Why cannot the sharpest brains and most creative intellects be applied not to weaponry that can only be destructive, but to determining the cause of the quarrel and defusing it? What in fact is the cause for war with the Soviet Union? It is, as I see it, simply fear of each other, and when each of two parties fears attack the impulse is to knock the other fellow out before he can strike you.

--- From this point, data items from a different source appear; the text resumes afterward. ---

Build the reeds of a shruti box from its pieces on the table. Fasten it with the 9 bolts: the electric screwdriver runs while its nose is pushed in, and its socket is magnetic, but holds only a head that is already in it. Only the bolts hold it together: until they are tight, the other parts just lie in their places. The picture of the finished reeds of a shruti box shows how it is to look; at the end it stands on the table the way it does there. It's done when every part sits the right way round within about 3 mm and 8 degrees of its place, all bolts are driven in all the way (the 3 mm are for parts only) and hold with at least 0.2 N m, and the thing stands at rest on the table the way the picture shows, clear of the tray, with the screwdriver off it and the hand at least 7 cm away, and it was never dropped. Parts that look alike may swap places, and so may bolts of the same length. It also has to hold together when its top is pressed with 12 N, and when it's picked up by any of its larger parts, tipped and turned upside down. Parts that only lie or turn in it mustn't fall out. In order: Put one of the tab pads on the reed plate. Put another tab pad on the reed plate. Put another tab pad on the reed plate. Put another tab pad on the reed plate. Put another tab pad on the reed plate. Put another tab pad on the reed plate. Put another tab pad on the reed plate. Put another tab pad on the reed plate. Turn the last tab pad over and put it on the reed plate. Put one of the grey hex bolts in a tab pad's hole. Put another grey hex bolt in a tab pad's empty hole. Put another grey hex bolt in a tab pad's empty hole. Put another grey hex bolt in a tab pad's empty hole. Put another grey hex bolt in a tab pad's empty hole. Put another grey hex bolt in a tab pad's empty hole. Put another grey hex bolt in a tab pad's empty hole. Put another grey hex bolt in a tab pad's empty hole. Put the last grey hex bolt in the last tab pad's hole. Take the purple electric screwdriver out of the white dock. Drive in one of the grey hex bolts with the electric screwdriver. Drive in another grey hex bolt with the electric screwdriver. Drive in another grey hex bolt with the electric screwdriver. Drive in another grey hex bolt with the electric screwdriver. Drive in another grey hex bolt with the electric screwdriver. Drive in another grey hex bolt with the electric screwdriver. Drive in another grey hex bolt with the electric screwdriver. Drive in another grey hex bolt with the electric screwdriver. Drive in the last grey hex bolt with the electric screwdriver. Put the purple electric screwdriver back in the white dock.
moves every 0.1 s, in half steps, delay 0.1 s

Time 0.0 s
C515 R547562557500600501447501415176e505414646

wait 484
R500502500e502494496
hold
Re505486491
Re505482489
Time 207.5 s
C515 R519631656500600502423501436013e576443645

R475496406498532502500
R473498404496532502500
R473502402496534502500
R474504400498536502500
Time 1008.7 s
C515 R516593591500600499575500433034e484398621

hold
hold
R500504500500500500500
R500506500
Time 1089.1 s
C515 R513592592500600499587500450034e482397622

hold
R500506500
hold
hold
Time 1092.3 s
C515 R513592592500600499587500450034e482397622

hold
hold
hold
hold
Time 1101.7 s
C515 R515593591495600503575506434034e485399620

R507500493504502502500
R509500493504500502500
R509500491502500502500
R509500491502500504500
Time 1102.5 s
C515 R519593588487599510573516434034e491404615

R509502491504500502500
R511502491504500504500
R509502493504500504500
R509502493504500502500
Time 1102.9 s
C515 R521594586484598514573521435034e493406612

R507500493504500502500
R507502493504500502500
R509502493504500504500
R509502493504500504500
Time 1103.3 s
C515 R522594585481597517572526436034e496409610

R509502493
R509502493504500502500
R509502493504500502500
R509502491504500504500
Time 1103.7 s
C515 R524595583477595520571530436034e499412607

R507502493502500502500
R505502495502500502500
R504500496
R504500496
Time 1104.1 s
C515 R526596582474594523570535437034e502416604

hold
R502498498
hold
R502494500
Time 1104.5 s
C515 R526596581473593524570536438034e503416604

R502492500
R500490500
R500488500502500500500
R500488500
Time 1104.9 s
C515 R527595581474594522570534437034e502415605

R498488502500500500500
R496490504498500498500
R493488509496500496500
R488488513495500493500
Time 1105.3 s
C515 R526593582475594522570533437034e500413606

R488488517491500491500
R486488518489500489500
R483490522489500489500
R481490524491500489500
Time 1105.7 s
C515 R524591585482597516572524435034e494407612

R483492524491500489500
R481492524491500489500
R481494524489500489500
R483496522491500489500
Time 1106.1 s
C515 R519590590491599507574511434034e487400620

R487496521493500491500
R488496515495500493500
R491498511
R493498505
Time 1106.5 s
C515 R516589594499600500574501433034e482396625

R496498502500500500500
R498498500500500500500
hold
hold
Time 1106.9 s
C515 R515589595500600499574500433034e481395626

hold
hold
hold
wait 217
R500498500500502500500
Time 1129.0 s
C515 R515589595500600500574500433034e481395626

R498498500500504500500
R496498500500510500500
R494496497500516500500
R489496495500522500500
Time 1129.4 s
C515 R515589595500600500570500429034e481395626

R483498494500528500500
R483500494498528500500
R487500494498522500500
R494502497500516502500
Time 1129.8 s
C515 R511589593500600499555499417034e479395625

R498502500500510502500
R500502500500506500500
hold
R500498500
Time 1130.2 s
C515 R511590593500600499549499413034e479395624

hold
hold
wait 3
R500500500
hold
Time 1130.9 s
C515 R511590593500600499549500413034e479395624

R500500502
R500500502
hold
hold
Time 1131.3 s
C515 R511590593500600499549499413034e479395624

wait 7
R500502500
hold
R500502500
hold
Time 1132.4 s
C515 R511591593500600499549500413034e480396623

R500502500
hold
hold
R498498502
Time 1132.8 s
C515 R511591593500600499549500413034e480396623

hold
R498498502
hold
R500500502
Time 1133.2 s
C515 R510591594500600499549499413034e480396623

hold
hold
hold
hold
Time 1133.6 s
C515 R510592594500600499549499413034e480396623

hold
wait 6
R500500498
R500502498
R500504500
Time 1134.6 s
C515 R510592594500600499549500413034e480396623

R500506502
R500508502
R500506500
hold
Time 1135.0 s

It seems to me as obvious as daylight that we would be more usefully engaged in dismantling this fear than in devising ever more injurious means of arousing it. The Russians, with a long and painful experience of hostile invasion from the Mongols to Napoleon to the Germans in World War II, have a natural and understandable fear of enemy attack by the noncommunist world, whose focus they see in the United States, and not without reason, given the intemperate language and off-the-cuff weekend jokes of our chief of state. They think our technical science will someday produce the omnipotent weapon that will pierce their defenses. We fear that Communist subversion will gradually control neighboring and contiguous countries around our shores until we are encircled by a ring of revolutionary threat that can only be countered by making an end of the Soviet system at the center.

This phobia about red revolution is old and innate in a society of haves, and with far less reason than the Russians' fear of invasion. It does not take a historian to recognize that social revolution as shown in the three major cases of the modern era, the French, the Russian, and the Chinese, grew out of the intolerable misery and oppression of the great mass of working people and that, as regards this condition, the US is as far from revolution in the Marxist sense as chocolate cake from green cheese. Not 47 or 147, or however many Communists Joe McCarthy claimed were hiding in the State Department, could make it happen if the social condition is not present. Why people on the right are so afraid of it and shake in their shoes at the least sign of socialist agitation in Central America seems to me evidence that we are not really as smart as some of us like to think.

Rather than continuing to tramp forward with blind confidence in technological hardware, should we not instead be summoning the most intelligent political minds equipped with a sense of realities to force into the open, if possible, some honest examination in human terms with the Russians of our mutual fears which might render them inoperative? We might even allay the tension upon discovering that there was in fact no imminent cause for conflict and that neither do we intend to foment a general attack upon them nor do they seriously intend, in other than theory, to conquer the world. If the best efforts of the best minds were applied to this end, surely it would be a safer and less expensive way to prevent war than risky experiments in games of deterrence.

The experts say you cannot talk to the Russians in human terms because they are too mistrustful and too tied in knots of Politburo directives. Yet Americans must find a way to reach them, for endless haggling over details of so-called disarmament may succeed in discarding or restricting some weapons but not the intentions behind the weapons, which is all that matters. If we cannot subdue the quarrel, we are getting nowhere, while relying on grandeur and excess of materiel could lead us to the same sad futility of the 14th-century portable town.